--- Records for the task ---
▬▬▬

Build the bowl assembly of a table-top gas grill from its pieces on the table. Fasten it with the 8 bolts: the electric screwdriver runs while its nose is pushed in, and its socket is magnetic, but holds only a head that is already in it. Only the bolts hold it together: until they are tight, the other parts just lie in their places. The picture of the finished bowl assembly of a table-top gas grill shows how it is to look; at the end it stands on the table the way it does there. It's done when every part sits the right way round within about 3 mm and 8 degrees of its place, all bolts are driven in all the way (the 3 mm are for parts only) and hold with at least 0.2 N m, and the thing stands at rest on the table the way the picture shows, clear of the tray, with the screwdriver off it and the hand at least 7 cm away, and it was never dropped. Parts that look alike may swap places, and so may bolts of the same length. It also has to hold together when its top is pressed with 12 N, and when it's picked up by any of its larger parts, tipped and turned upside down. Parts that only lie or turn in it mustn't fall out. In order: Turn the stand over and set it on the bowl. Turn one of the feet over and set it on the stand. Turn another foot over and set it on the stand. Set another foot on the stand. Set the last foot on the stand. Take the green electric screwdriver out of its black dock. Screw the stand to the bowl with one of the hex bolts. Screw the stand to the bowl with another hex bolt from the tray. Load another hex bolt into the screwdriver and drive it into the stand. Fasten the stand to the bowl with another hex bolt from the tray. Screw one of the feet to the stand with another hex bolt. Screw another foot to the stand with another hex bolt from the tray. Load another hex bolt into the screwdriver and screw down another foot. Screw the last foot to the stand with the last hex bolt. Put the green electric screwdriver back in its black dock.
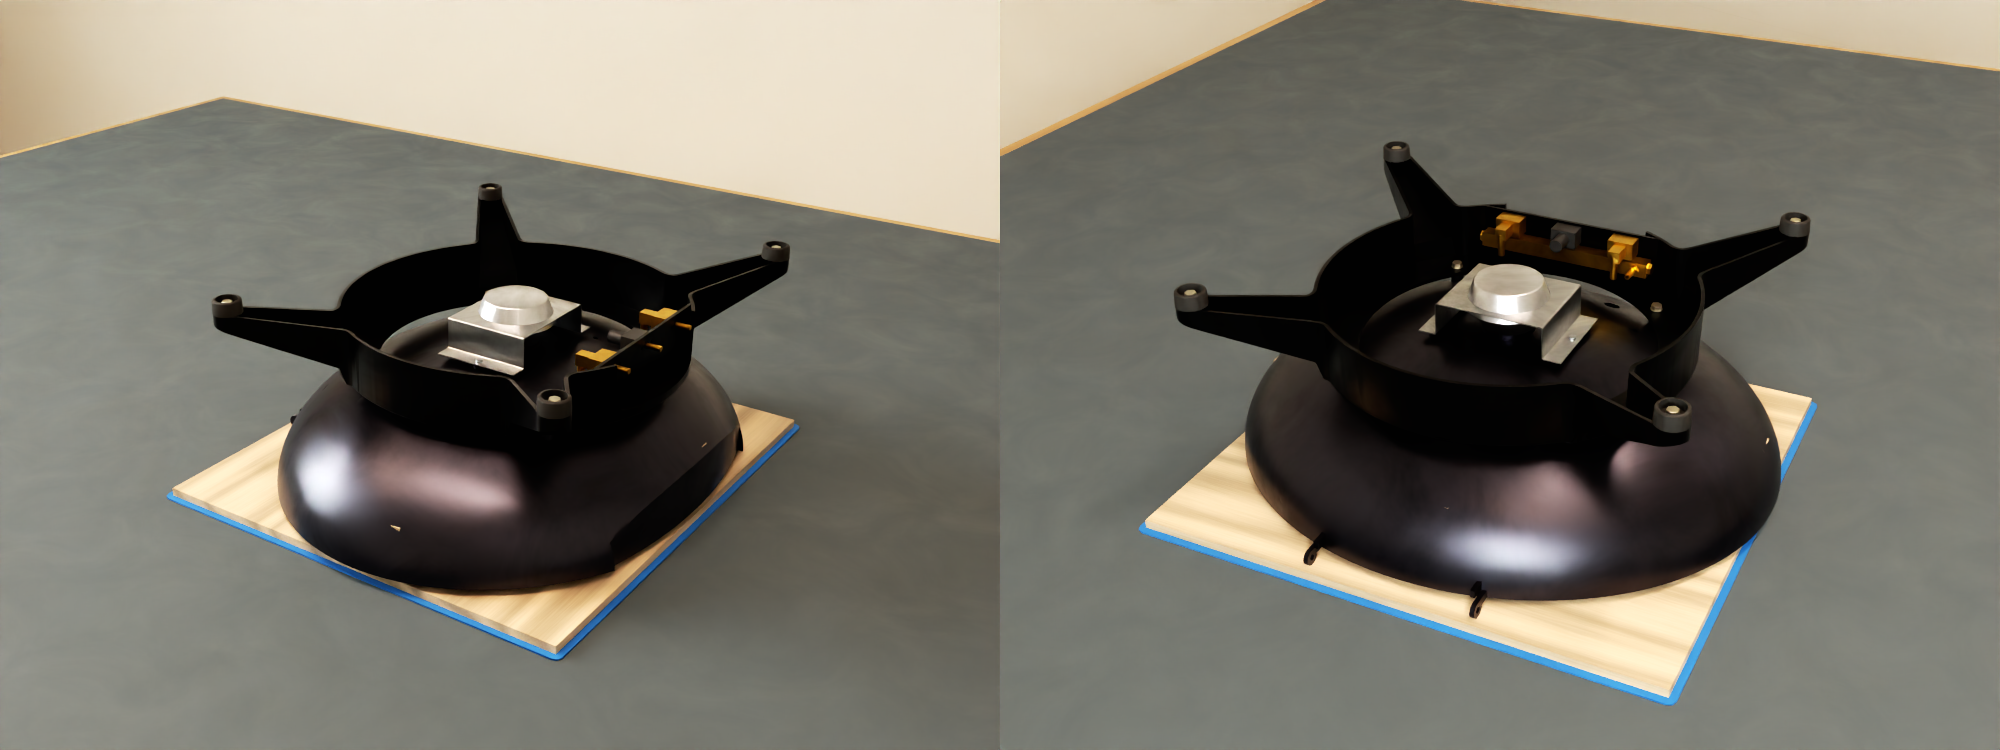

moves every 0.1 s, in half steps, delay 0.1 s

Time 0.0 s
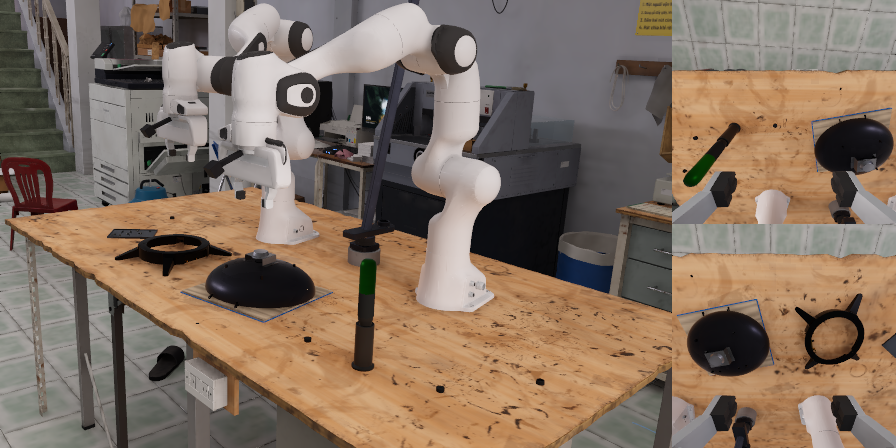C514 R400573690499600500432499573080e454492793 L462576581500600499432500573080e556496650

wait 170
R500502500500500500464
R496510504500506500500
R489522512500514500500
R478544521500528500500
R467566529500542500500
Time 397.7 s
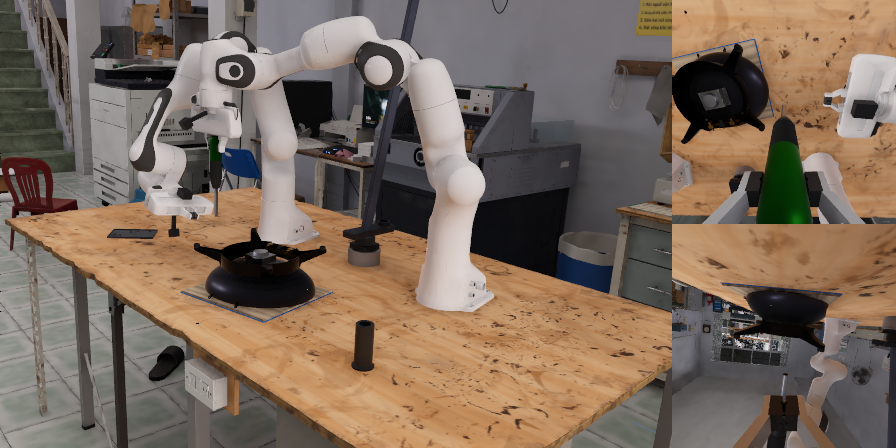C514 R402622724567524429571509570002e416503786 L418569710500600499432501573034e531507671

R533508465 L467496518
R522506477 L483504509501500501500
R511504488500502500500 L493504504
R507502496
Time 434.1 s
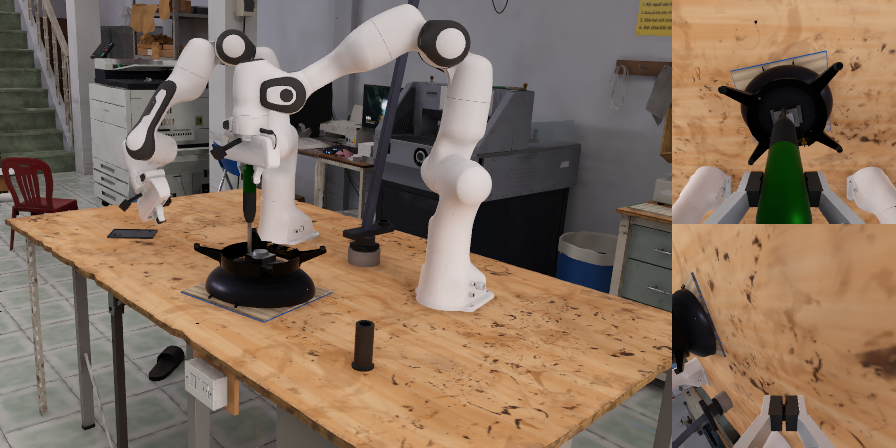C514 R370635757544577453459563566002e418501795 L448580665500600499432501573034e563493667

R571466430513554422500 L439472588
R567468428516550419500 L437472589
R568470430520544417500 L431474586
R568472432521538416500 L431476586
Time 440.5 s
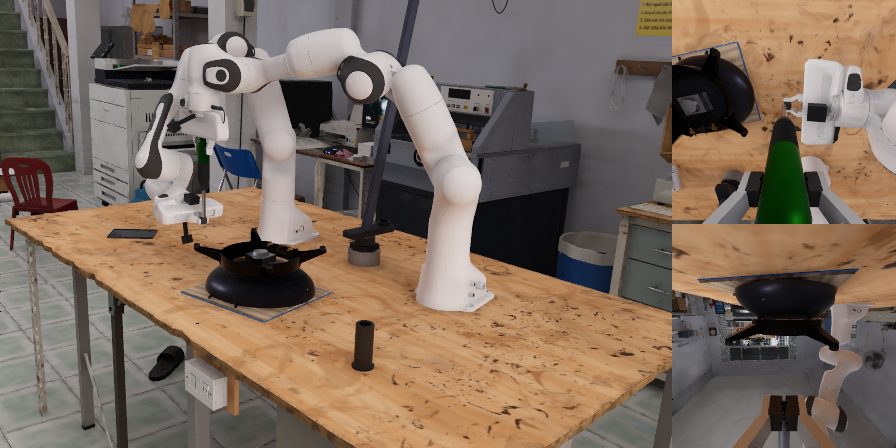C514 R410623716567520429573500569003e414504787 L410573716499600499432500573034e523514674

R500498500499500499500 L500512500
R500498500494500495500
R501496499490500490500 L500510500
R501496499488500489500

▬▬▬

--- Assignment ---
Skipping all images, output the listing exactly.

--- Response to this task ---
Build the bowl assembly of a table-top gas grill from its pieces on the table. Fasten it with the 8 bolts: the electric screwdriver runs while its nose is pushed in, and its socket is magnetic, but holds only a head that is already in it. Only the bolts hold it together: until they are tight, the other parts just lie in their places. The picture of the finished bowl assembly of a table-top gas grill shows how it is to look; at the end it stands on the table the way it does there. It's done when every part sits the right way round within about 3 mm and 8 degrees of its place, all bolts are driven in all the way (the 3 mm are for parts only) and hold with at least 0.2 N m, and the thing stands at rest on the table the way the picture shows, clear of the tray, with the screwdriver off it and the hand at least 7 cm away, and it was never dropped. Parts that look alike may swap places, and so may bolts of the same length. It also has to hold together when its top is pressed with 12 N, and when it's picked up by any of its larger parts, tipped and turned upside down. Parts that only lie or turn in it mustn't fall out. In order: Turn the stand over and set it on the bowl. Turn one of the feet over and set it on the stand. Turn another foot over and set it on the stand. Set another foot on the stand. Set the last foot on the stand. Take the green electric screwdriver out of its black dock. Screw the stand to the bowl with one of the hex bolts. Screw the stand to the bowl with another hex bolt from the tray. Load another hex bolt into the screwdriver and drive it into the stand. Fasten the stand to the bowl with another hex bolt from the tray. Screw one of the feet to the stand with another hex bolt. Screw another foot to the stand with another hex bolt from the tray. Load another hex bolt into the screwdriver and screw down another foot. Screw the last foot to the stand with the last hex bolt. Put the green electric screwdriver back in its black dock.

moves every 0.1 s, in half steps, delay 0.1 s

Time 0.0 s
C514 R400573690499600500432499573080e454492793 L462576581500600499432500573080e556496650

wait 170
R500502500500500500464
R496510504500506500500
R489522512500514500500
R478544521500528500500
R467566529500542500500
Time 397.7 s
C514 R402622724567524429571509570002e416503786 L418569710500600499432501573034e531507671

R533508465 L467496518
R522506477 L483504509501500501500
R511504488500502500500 L493504504
R507502496
Time 434.1 s
C514 R370635757544577453459563566002e418501795 L448580665500600499432501573034e563493667

R571466430513554422500 L439472588
R567468428516550419500 L437472589
R568470430520544417500 L431474586
R568472432521538416500 L431476586
Time 440.5 s
C514 R410623716567520429573500569003e414504787 L410573716499600499432500573034e523514674

R500498500499500499500 L500512500
R500498500494500495500
R501496499490500490500 L500510500
R501496499488500489500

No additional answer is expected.